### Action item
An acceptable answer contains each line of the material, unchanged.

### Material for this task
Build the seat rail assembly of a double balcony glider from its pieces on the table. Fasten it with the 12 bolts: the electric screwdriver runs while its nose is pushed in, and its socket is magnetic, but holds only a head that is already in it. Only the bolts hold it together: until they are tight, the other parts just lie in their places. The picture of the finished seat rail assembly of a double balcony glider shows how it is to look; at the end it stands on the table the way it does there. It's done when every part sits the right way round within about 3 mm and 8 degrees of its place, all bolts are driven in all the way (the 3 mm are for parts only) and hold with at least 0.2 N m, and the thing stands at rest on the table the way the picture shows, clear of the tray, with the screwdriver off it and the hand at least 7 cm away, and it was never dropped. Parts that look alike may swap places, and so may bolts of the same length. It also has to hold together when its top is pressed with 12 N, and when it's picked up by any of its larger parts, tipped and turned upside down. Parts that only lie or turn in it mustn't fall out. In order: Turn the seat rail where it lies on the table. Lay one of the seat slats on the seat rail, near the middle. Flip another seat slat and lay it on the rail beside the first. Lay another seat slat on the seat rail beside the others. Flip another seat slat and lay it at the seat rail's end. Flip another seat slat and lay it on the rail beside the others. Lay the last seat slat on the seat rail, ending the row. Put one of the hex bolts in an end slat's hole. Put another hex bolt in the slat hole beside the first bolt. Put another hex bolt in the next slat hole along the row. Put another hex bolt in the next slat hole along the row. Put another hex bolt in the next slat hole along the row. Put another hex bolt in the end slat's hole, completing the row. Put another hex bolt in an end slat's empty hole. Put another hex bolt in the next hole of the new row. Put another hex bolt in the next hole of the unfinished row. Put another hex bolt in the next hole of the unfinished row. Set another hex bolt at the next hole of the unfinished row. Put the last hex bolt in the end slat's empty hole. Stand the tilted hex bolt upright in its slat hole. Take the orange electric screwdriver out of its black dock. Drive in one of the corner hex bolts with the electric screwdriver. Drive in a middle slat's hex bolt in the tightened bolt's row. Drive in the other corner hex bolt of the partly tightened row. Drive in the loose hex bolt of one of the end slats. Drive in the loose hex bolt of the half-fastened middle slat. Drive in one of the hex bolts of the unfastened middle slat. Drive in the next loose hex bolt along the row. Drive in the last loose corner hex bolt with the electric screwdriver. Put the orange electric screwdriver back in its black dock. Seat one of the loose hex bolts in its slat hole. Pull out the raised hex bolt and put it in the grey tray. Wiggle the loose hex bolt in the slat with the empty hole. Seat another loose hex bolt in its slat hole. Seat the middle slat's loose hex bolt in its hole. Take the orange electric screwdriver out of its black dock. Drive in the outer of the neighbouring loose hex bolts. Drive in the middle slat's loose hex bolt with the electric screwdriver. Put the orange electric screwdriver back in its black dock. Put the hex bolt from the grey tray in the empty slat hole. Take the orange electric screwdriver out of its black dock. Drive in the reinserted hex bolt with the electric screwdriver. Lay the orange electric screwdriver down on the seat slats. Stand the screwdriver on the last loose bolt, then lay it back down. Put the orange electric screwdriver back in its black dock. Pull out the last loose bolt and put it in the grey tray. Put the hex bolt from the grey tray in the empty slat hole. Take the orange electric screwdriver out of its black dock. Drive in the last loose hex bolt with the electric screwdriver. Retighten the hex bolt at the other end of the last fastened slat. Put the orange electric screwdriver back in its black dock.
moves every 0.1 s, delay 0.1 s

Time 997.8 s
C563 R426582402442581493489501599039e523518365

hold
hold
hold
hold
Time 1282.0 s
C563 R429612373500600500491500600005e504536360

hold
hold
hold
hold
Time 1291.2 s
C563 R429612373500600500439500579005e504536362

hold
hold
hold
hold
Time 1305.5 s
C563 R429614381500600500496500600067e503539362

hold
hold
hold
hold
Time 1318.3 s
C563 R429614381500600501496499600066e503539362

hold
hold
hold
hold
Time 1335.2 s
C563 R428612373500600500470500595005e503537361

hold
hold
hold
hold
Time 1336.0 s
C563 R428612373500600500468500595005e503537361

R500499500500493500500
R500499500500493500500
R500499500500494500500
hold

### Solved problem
Build the seat rail assembly of a double balcony glider from its pieces on the table. Fasten it with the 12 bolts: the electric screwdriver runs while its nose is pushed in, and its socket is magnetic, but holds only a head that is already in it. Only the bolts hold it together: until they are tight, the other parts just lie in their places. The picture of the finished seat rail assembly of a double balcony glider shows how it is to look; at the end it stands on the table the way it does there. It's done when every part sits the right way round within about 3 mm and 8 degrees of its place, all bolts are driven in all the way (the 3 mm are for parts only) and hold with at least 0.2 N m, and the thing stands at rest on the table the way the picture shows, clear of the tray, with the screwdriver off it and the hand at least 7 cm away, and it was never dropped. Parts that look alike may swap places, and so may bolts of the same length. It also has to hold together when its top is pressed with 12 N, and when it's picked up by any of its larger parts, tipped and turned upside down. Parts that only lie or turn in it mustn't fall out. In order: Turn the seat rail where it lies on the table. Lay one of the seat slats on the seat rail, near the middle. Flip another seat slat and lay it on the rail beside the first. Lay another seat slat on the seat rail beside the others. Flip another seat slat and lay it at the seat rail's end. Flip another seat slat and lay it on the rail beside the others. Lay the last seat slat on the seat rail, ending the row. Put one of the hex bolts in an end slat's hole. Put another hex bolt in the slat hole beside the first bolt. Put another hex bolt in the next slat hole along the row. Put another hex bolt in the next slat hole along the row. Put another hex bolt in the next slat hole along the row. Put another hex bolt in the end slat's hole, completing the row. Put another hex bolt in an end slat's empty hole. Put another hex bolt in the next hole of the new row. Put another hex bolt in the next hole of the unfinished row. Put another hex bolt in the next hole of the unfinished row. Set another hex bolt at the next hole of the unfinished row. Put the last hex bolt in the end slat's empty hole. Stand the tilted hex bolt upright in its slat hole. Take the orange electric screwdriver out of its black dock. Drive in one of the corner hex bolts with the electric screwdriver. Drive in a middle slat's hex bolt in the tightened bolt's row. Drive in the other corner hex bolt of the partly tightened row. Drive in the loose hex bolt of one of the end slats. Drive in the loose hex bolt of the half-fastened middle slat. Drive in one of the hex bolts of the unfastened middle slat. Drive in the next loose hex bolt along the row. Drive in the last loose corner hex bolt with the electric screwdriver. Put the orange electric screwdriver back in its black dock. Seat one of the loose hex bolts in its slat hole. Pull out the raised hex bolt and put it in the grey tray. Wiggle the loose hex bolt in the slat with the empty hole. Seat another loose hex bolt in its slat hole. Seat the middle slat's loose hex bolt in its hole. Take the orange electric screwdriver out of its black dock. Drive in the outer of the neighbouring loose hex bolts. Drive in the middle slat's loose hex bolt with the electric screwdriver. Put the orange electric screwdriver back in its black dock. Put the hex bolt from the grey tray in the empty slat hole. Take the orange electric screwdriver out of its black dock. Drive in the reinserted hex bolt with the electric screwdriver. Lay the orange electric screwdriver down on the seat slats. Stand the screwdriver on the last loose bolt, then lay it back down. Put the orange electric screwdriver back in its black dock. Pull out the last loose bolt and put it in the grey tray. Put the hex bolt from the grey tray in the empty slat hole. Take the orange electric screwdriver out of its black dock. Drive in the last loose hex bolt with the electric screwdriver. Retighten the hex bolt at the other end of the last fastened slat. Put the orange electric screwdriver back in its black dock.
moves every 0.1 s, delay 0.1 s

Time 997.8 s
C563 R426582402442581493489501599039e523518365

hold
hold
hold
hold
Time 1282.0 s
C563 R429612373500600500491500600005e504536360

hold
hold
hold
hold
Time 1291.2 s
C563 R429612373500600500439500579005e504536362

hold
hold
hold
hold
Time 1305.5 s
C563 R429614381500600500496500600067e503539362

hold
hold
hold
hold
Time 1318.3 s
C563 R429614381500600501496499600066e503539362

hold
hold
hold
hold
Time 1335.2 s
C563 R428612373500600500470500595005e503537361

hold
hold
hold
hold
Time 1336.0 s
C563 R428612373500600500468500595005e503537361

R500499500500493500500
R500499500500493500500
R500499500500494500500
hold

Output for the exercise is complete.